Is it something even simpler? The fear that comes with all monsters? The fear of The Other? No, profound though the fear of the outré is, this goes deeper. Especially when so many monsters have been humanized to become the stuff of soap operas. Romantic vampires and sensitive werewolves. Tortured souls that lament their power over others. The zombie knows nothing of this, because the zombie knows nothing.

We look at the vampire and think therein lies the attractive power of  possessing another through the blood and its seduction. We behold the beast that is the werewolf, and envy its sheer power and freedom from social norms. We can even sympathize with a spectral entity, a ghost traveling dimensions in an attempt to communicate. Each of these has humanity.

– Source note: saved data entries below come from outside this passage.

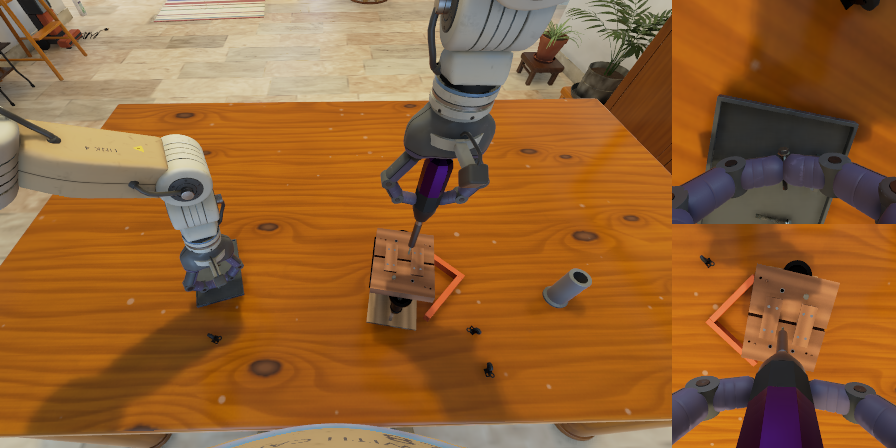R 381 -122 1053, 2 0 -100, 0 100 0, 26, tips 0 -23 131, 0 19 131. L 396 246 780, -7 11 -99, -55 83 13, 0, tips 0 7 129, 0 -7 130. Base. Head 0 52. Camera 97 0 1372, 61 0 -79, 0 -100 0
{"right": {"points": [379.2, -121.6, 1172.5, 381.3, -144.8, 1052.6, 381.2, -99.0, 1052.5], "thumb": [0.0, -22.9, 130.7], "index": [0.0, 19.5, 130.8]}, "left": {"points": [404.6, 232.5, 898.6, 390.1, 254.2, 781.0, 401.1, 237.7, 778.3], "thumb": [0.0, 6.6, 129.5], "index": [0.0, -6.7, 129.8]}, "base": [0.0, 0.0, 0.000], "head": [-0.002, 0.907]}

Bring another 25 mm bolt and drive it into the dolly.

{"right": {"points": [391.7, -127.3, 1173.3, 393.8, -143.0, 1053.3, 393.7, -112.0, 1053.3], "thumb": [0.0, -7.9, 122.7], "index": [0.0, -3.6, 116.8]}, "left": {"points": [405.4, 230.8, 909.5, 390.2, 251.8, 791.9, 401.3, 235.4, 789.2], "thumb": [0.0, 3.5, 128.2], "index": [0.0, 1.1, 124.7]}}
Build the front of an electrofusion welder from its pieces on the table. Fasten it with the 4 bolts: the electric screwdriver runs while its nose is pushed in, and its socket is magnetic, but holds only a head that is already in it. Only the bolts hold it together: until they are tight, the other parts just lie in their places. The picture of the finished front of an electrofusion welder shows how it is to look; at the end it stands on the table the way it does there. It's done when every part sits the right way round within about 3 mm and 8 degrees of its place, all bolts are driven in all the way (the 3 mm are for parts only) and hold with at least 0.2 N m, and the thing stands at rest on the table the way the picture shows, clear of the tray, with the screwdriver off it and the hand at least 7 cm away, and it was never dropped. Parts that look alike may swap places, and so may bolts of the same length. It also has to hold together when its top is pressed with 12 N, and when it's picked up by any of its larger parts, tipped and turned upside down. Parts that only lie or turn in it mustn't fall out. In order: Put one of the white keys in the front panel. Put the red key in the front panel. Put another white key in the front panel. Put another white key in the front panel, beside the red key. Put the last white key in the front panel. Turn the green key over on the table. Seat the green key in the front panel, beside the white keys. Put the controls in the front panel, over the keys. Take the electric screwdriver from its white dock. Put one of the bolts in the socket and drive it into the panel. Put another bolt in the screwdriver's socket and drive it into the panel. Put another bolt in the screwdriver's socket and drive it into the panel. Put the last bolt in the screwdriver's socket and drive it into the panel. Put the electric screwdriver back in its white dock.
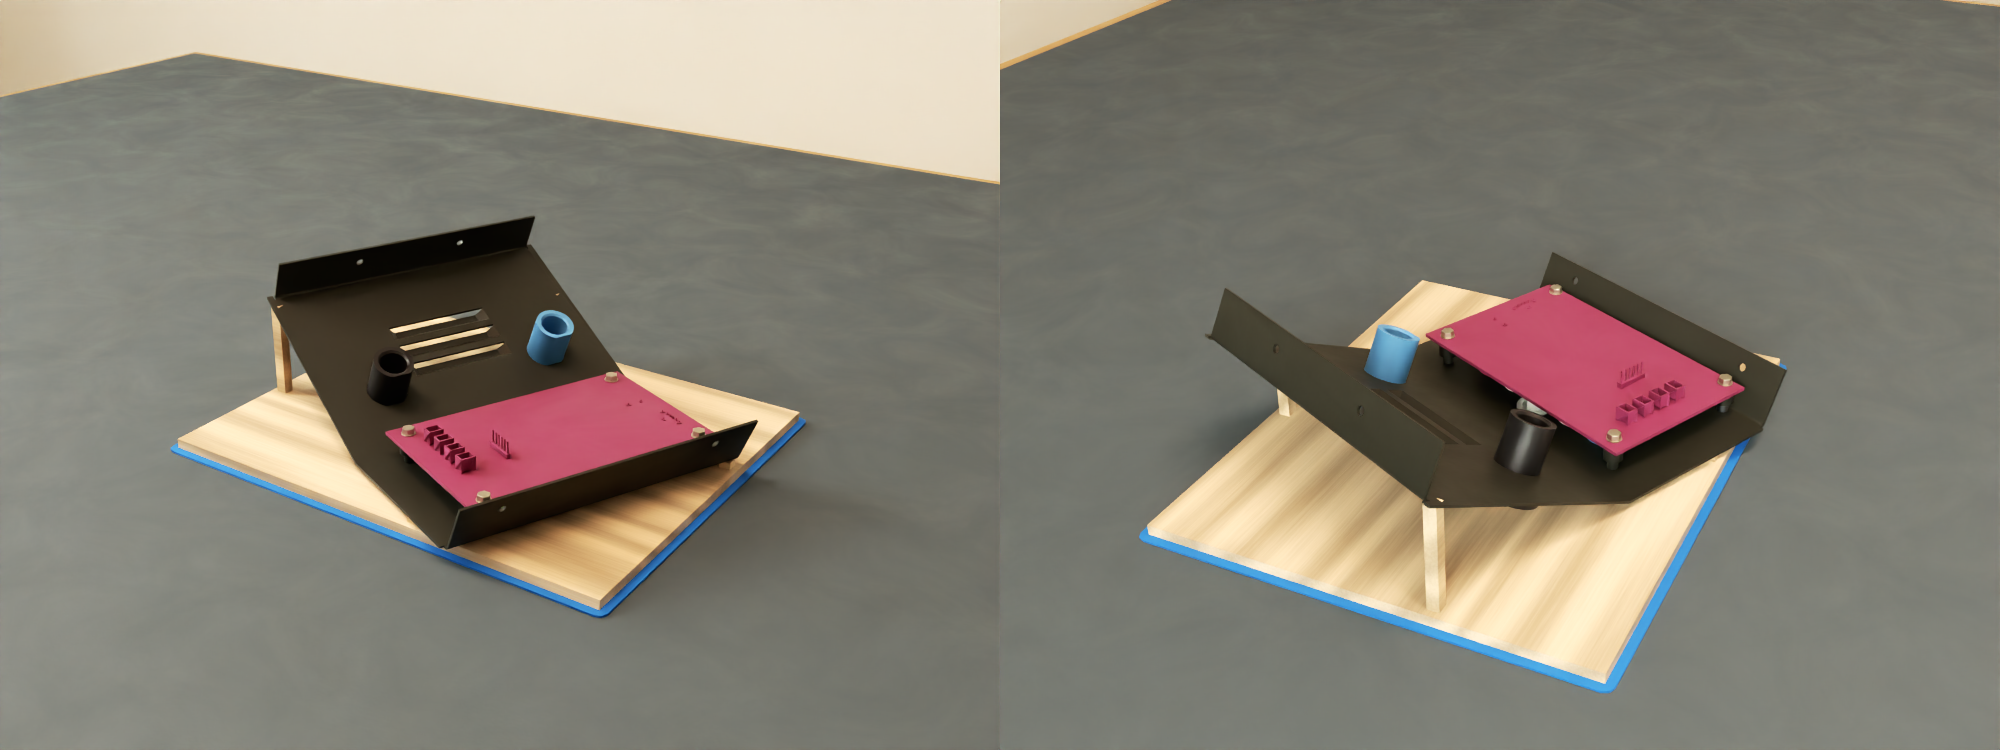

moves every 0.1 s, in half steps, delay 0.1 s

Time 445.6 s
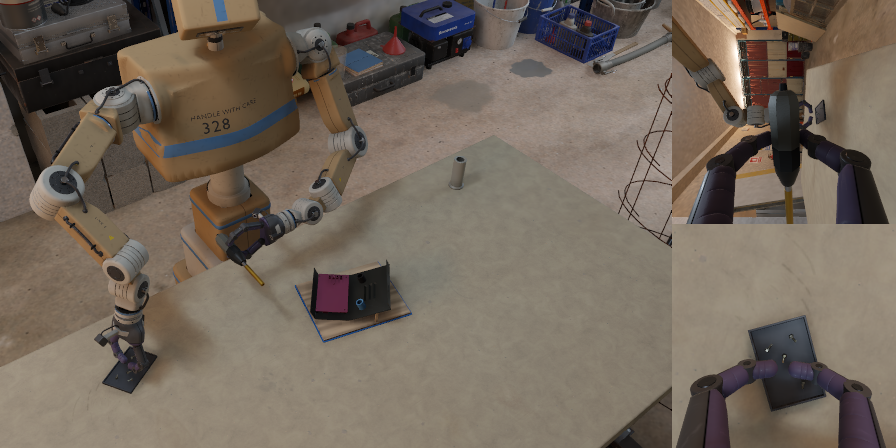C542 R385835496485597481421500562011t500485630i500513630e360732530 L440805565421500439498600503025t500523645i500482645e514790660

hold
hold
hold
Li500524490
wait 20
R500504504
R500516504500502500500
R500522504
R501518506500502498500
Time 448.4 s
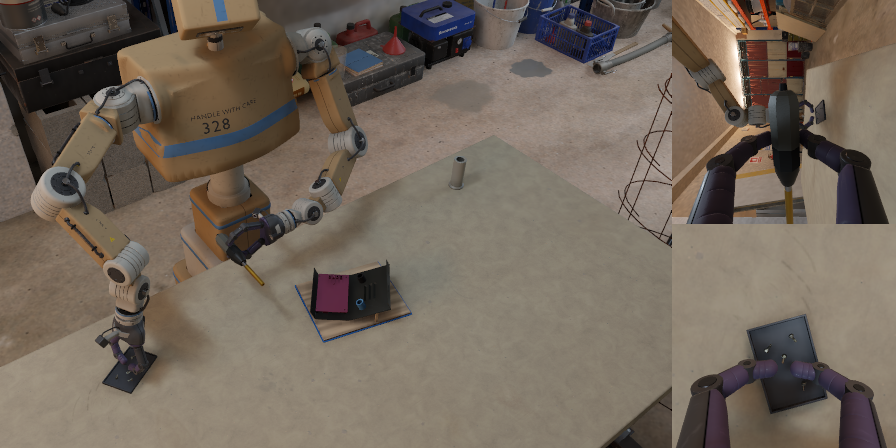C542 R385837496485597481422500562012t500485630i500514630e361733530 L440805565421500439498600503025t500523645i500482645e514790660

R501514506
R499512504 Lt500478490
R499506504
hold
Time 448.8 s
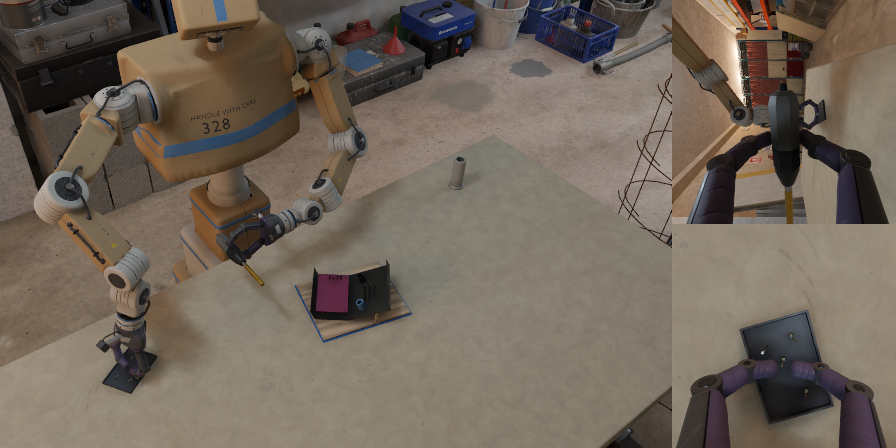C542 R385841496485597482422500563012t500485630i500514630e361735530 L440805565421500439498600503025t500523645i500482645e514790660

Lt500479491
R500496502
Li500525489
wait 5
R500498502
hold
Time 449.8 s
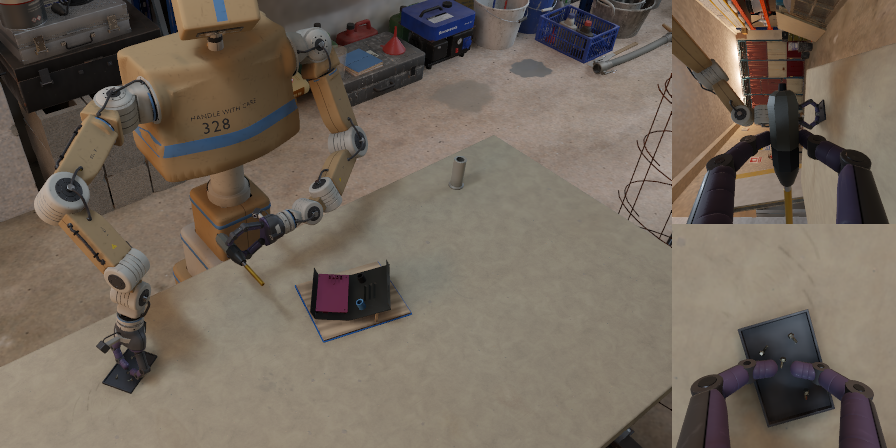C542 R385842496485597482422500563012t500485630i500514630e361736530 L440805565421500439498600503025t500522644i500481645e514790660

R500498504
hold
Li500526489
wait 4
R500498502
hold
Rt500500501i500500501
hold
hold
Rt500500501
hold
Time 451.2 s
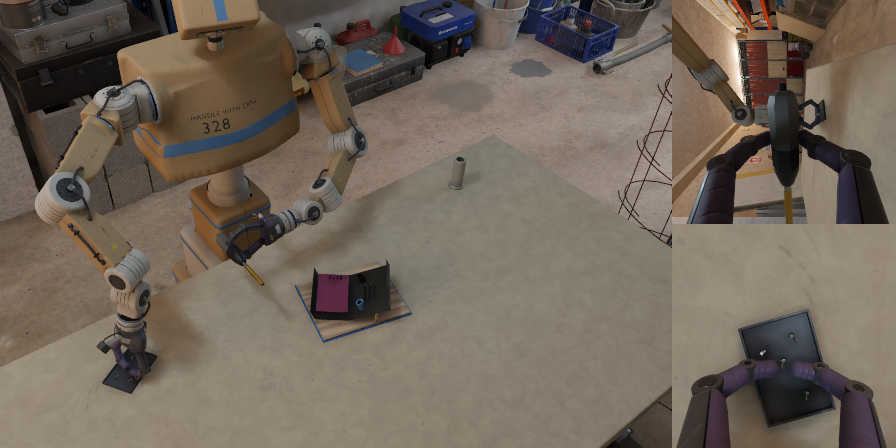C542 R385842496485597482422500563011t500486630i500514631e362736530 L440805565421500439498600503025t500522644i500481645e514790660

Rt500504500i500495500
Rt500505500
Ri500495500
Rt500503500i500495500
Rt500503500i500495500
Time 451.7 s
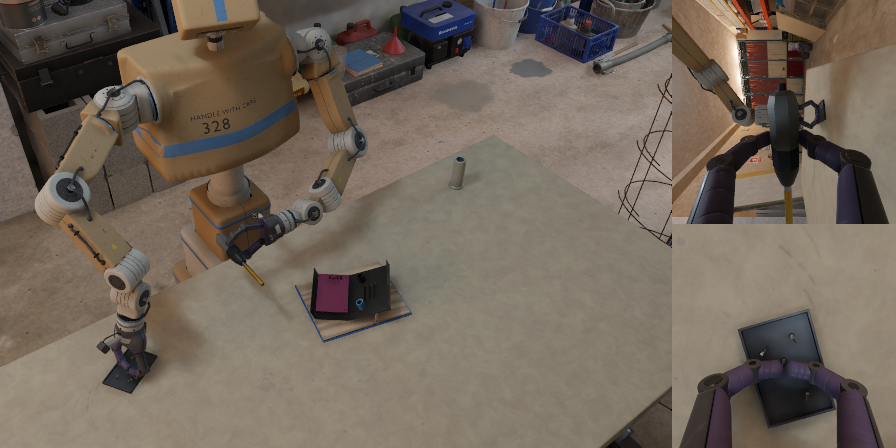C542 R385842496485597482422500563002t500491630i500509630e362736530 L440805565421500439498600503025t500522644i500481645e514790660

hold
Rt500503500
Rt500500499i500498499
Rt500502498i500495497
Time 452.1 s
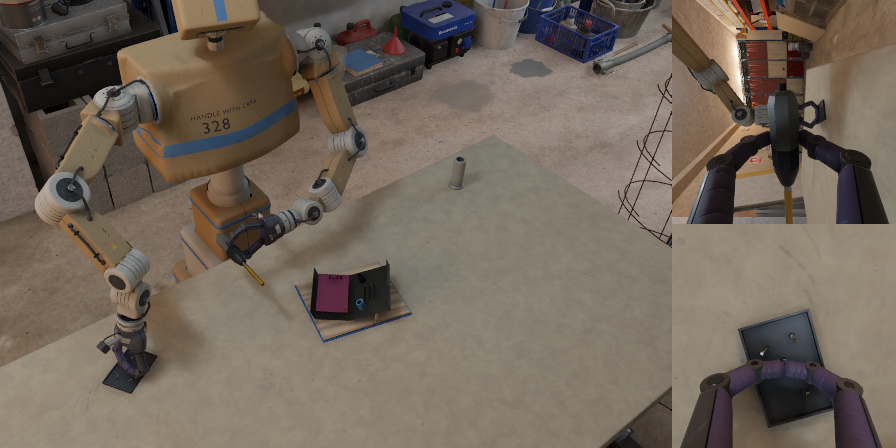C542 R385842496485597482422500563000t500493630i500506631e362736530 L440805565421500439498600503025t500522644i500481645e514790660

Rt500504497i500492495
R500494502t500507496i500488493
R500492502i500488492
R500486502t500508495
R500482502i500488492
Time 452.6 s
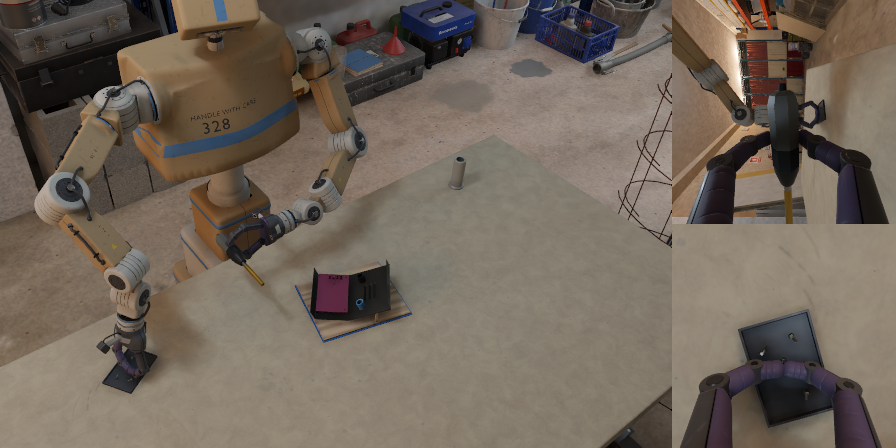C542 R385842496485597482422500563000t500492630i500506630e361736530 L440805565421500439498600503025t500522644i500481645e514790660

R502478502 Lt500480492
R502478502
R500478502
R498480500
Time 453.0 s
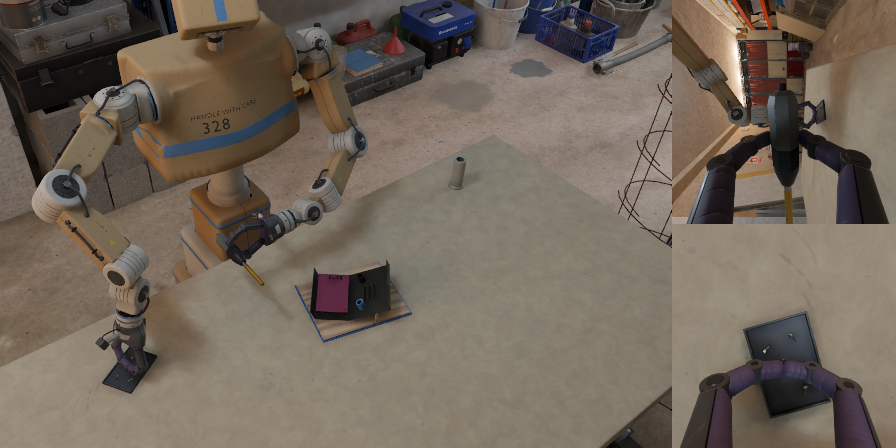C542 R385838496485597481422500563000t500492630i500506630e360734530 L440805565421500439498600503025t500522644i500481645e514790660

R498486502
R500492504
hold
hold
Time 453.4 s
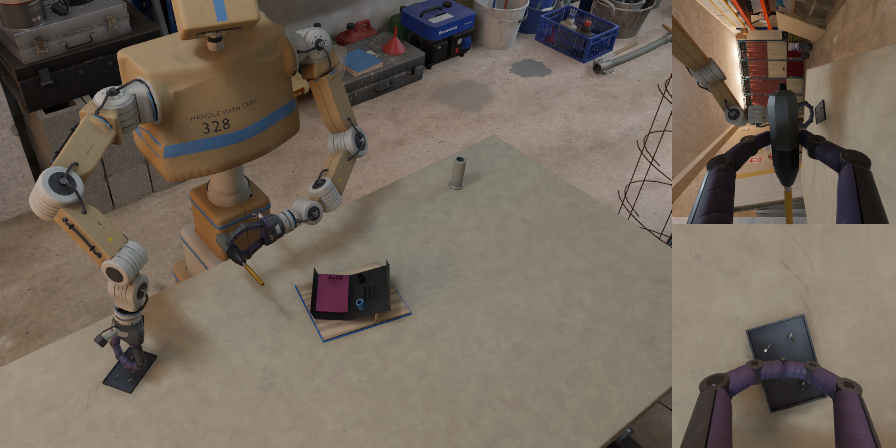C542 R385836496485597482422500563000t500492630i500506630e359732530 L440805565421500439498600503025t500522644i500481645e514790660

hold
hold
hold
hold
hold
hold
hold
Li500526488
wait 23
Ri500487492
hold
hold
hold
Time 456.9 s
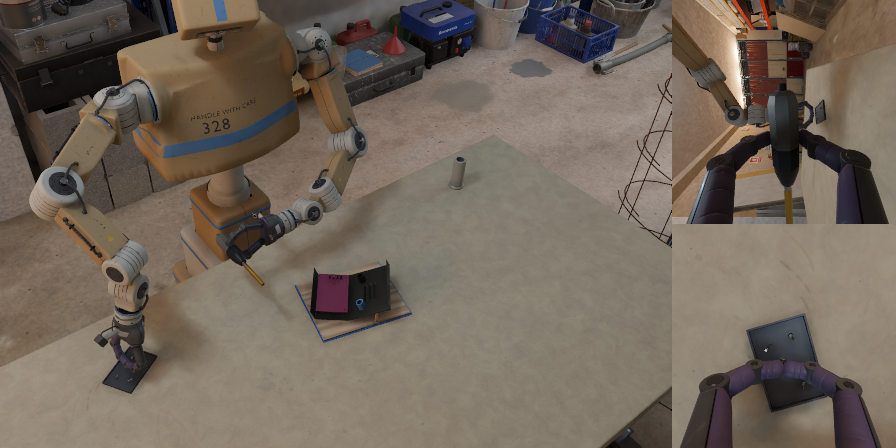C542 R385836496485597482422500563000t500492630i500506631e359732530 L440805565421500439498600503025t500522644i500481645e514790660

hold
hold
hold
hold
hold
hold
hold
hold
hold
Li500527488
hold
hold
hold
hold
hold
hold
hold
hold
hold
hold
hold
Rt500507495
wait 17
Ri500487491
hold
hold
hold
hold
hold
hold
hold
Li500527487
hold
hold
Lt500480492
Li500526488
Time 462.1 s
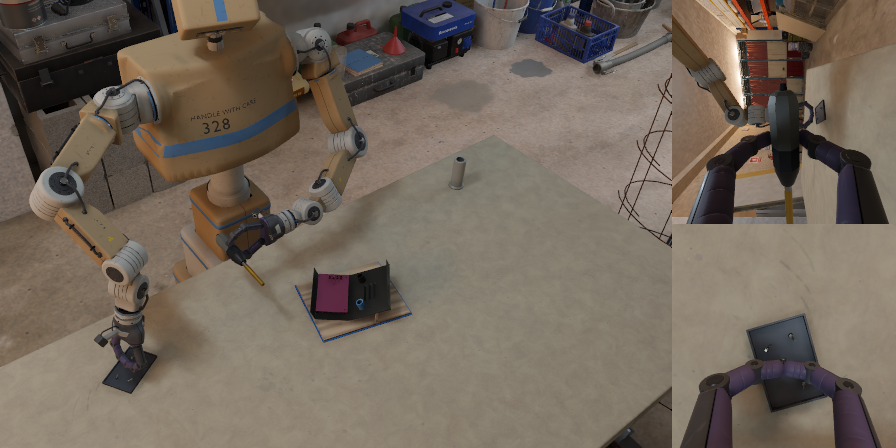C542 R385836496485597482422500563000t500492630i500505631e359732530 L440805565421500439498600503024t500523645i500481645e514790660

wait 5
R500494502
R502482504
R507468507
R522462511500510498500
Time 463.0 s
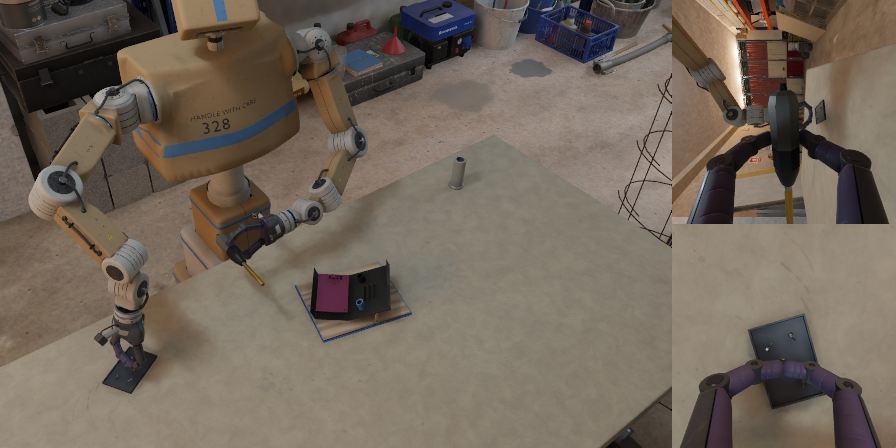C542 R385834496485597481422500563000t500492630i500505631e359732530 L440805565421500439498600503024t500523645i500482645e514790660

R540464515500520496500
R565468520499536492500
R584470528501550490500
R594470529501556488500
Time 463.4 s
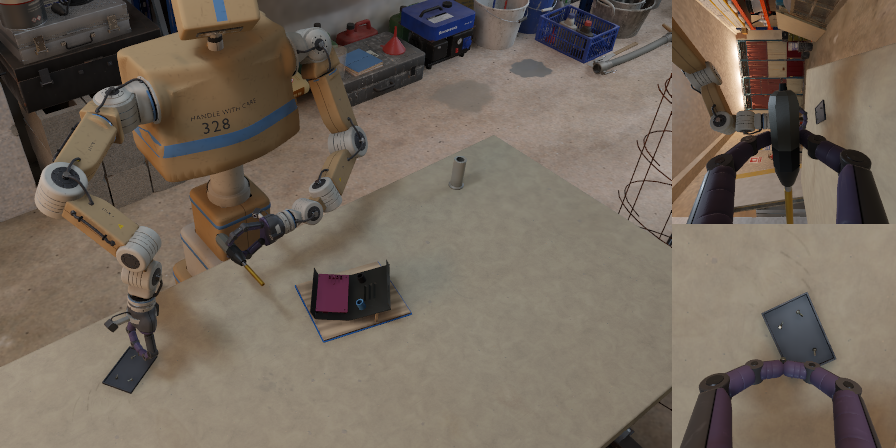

But a zombie? A zombie is the flesh and blood and bone and muscle that are the leftovers of every body. What remains when the soul has gone. A reminder that we are bags of meat.

Zombies move towards us for reasons we do not know in numbers we can’t possible count to do things to us too horrible to imagine.

Zombies are an unstoppable force of nature, ready to wipe us from the planet, taking from us the very humanity we would learn to truly cherish in the moments before the bleak inevitability of our situation becomes clear: that death comes to all — some more violently than others.

 

 

I’d like to acknowledge Tom Hutchinson and Roy Pickard’s HORRORS for the title “The Dead Will Not Lie Down,” the third chapter in their History of Horror Movies from 1983 — one of a small handful of treasures that introduced me to the wonderful world of horror movies.